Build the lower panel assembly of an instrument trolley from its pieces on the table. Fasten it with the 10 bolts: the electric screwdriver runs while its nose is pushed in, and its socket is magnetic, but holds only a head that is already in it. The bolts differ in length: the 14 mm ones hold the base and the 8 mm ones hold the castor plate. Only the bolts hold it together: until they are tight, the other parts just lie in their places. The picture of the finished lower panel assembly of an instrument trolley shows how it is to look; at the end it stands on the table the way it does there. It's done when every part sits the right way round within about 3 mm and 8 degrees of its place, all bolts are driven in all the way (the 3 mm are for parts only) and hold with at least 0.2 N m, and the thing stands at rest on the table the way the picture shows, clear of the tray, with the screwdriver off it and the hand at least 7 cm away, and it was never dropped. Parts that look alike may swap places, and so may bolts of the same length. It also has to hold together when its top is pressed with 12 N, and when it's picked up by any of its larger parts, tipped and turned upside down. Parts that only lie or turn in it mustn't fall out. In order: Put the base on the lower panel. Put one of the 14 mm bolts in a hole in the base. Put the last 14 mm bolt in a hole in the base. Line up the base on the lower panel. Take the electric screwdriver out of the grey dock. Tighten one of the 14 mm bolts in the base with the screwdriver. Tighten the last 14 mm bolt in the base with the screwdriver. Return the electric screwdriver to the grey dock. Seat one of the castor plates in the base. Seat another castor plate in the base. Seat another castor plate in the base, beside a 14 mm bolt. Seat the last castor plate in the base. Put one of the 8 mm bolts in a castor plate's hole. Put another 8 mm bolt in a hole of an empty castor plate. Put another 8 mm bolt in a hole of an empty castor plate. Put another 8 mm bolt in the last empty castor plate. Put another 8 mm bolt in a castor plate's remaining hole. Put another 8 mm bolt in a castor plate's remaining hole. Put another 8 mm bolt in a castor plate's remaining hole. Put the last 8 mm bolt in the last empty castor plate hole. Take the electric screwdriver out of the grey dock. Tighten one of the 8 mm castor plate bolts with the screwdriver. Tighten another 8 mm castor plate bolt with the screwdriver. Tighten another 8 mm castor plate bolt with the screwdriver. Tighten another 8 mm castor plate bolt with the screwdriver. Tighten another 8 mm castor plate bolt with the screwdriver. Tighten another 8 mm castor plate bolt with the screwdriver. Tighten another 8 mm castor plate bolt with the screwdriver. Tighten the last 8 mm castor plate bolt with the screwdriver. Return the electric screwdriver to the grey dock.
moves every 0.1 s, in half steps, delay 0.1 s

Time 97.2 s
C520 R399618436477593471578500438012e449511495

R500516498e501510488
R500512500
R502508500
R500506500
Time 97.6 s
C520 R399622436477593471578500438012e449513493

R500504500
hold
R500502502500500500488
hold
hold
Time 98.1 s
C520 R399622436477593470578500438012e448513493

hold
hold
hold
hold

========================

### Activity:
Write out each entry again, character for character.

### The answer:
Build the lower panel assembly of an instrument trolley from its pieces on the table. Fasten it with the 10 bolts: the electric screwdriver runs while its nose is pushed in, and its socket is magnetic, but holds only a head that is already in it. The bolts differ in length: the 14 mm ones hold the base and the 8 mm ones hold the castor plate. Only the bolts hold it together: until they are tight, the other parts just lie in their places. The picture of the finished lower panel assembly of an instrument trolley shows how it is to look; at the end it stands on the table the way it does there. It's done when every part sits the right way round within about 3 mm and 8 degrees of its place, all bolts are driven in all the way (the 3 mm are for parts only) and hold with at least 0.2 N m, and the thing stands at rest on the table the way the picture shows, clear of the tray, with the screwdriver off it and the hand at least 7 cm away, and it was never dropped. Parts that look alike may swap places, and so may bolts of the same length. It also has to hold together when its top is pressed with 12 N, and when it's picked up by any of its larger parts, tipped and turned upside down. Parts that only lie or turn in it mustn't fall out. In order: Put the base on the lower panel. Put one of the 14 mm bolts in a hole in the base. Put the last 14 mm bolt in a hole in the base. Line up the base on the lower panel. Take the electric screwdriver out of the grey dock. Tighten one of the 14 mm bolts in the base with the screwdriver. Tighten the last 14 mm bolt in the base with the screwdriver. Return the electric screwdriver to the grey dock. Seat one of the castor plates in the base. Seat another castor plate in the base. Seat another castor plate in the base, beside a 14 mm bolt. Seat the last castor plate in the base. Put one of the 8 mm bolts in a castor plate's hole. Put another 8 mm bolt in a hole of an empty castor plate. Put another 8 mm bolt in a hole of an empty castor plate. Put another 8 mm bolt in the last empty castor plate. Put another 8 mm bolt in a castor plate's remaining hole. Put another 8 mm bolt in a castor plate's remaining hole. Put another 8 mm bolt in a castor plate's remaining hole. Put the last 8 mm bolt in the last empty castor plate hole. Take the electric screwdriver out of the grey dock. Tighten one of the 8 mm castor plate bolts with the screwdriver. Tighten another 8 mm castor plate bolt with the screwdriver. Tighten another 8 mm castor plate bolt with the screwdriver. Tighten another 8 mm castor plate bolt with the screwdriver. Tighten another 8 mm castor plate bolt with the screwdriver. Tighten another 8 mm castor plate bolt with the screwdriver. Tighten another 8 mm castor plate bolt with the screwdriver. Tighten the last 8 mm castor plate bolt with the screwdriver. Return the electric screwdriver to the grey dock.
moves every 0.1 s, in half steps, delay 0.1 s

Time 97.2 s
C520 R399618436477593471578500438012e449511495

R500516498e501510488
R500512500
R502508500
R500506500
Time 97.6 s
C520 R399622436477593471578500438012e449513493

R500504500
hold
R500502502500500500488
hold
hold
Time 98.1 s
C520 R399622436477593470578500438012e448513493

hold
hold
hold
hold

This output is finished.